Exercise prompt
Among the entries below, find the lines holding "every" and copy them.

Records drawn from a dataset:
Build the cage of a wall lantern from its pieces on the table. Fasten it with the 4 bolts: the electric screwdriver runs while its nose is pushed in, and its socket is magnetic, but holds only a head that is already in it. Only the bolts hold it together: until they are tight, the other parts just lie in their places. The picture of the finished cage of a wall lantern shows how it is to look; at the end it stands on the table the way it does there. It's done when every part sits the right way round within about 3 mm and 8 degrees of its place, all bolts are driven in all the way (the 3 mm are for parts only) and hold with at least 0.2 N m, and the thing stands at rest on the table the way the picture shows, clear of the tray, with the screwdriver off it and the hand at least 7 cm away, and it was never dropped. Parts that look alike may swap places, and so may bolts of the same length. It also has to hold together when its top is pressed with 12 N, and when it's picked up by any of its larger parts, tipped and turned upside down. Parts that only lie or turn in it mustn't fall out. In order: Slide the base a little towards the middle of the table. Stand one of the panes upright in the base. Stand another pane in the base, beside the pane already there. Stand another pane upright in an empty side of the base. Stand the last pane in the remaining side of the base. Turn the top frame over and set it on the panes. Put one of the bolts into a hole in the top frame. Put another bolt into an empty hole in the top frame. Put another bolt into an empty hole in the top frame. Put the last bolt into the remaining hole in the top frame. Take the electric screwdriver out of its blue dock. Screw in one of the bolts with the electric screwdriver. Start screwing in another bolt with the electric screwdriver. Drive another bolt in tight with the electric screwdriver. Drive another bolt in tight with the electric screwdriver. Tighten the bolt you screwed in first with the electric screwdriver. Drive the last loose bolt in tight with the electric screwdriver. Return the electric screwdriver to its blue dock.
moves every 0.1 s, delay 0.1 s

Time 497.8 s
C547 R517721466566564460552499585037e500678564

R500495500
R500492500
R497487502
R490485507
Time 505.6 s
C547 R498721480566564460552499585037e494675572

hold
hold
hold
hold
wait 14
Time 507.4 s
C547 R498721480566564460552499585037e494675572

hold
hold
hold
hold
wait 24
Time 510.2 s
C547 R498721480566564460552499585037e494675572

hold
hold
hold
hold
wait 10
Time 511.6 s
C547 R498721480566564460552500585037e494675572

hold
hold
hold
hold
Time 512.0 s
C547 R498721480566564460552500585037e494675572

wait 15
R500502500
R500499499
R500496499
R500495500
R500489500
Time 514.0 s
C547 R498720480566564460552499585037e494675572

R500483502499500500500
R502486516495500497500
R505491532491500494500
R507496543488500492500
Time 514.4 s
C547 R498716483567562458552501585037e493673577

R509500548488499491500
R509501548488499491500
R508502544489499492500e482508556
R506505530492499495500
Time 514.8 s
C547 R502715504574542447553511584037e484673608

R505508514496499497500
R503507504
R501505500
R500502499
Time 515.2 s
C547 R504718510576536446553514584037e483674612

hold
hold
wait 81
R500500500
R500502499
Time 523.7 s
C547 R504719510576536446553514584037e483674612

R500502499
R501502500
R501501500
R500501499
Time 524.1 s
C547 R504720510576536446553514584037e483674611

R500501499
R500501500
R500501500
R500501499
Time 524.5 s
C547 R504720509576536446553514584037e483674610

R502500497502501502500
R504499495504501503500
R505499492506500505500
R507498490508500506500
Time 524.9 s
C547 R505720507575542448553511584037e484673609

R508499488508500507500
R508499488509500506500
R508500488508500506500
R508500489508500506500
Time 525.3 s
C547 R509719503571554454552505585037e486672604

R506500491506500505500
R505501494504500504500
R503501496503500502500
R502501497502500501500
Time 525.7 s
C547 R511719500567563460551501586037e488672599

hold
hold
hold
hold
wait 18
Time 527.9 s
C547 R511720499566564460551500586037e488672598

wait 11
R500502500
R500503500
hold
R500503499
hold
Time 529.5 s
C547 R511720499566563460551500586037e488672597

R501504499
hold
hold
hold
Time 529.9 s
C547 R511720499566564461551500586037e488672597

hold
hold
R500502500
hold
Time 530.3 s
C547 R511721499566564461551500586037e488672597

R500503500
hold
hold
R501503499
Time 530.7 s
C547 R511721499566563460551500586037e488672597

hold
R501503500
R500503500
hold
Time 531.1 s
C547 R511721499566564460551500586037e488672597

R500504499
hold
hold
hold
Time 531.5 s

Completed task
Build the cage of a wall lantern from its pieces on the table. Fasten it with the 4 bolts: the electric screwdriver runs while its nose is pushed in, and its socket is magnetic, but holds only a head that is already in it. Only the bolts hold it together: until they are tight, the other parts just lie in their places. The picture of the finished cage of a wall lantern shows how it is to look; at the end it stands on the table the way it does there. It's done when every part sits the right way round within about 3 mm and 8 degrees of its place, all bolts are driven in all the way (the 3 mm are for parts only) and hold with at least 0.2 N m, and the thing stands at rest on the table the way the picture shows, clear of the tray, with the screwdriver off it and the hand at least 7 cm away, and it was never dropped. Parts that look alike may swap places, and so may bolts of the same length. It also has to hold together when its top is pressed with 12 N, and when it's picked up by any of its larger parts, tipped and turned upside down. Parts that only lie or turn in it mustn't fall out. In order: Slide the base a little towards the middle of the table. Stand one of the panes upright in the base. Stand another pane in the base, beside the pane already there. Stand another pane upright in an empty side of the base. Stand the last pane in the remaining side of the base. Turn the top frame over and set it on the panes. Put one of the bolts into a hole in the top frame. Put another bolt into an empty hole in the top frame. Put another bolt into an empty hole in the top frame. Put the last bolt into the remaining hole in the top frame. Take the electric screwdriver out of its blue dock. Screw in one of the bolts with the electric screwdriver. Start screwing in another bolt with the electric screwdriver. Drive another bolt in tight with the electric screwdriver. Drive another bolt in tight with the electric screwdriver. Tighten the bolt you screwed in first with the electric screwdriver. Drive the last loose bolt in tight with the electric screwdriver. Return the electric screwdriver to its blue dock.
moves every 0.1 s, delay 0.1 s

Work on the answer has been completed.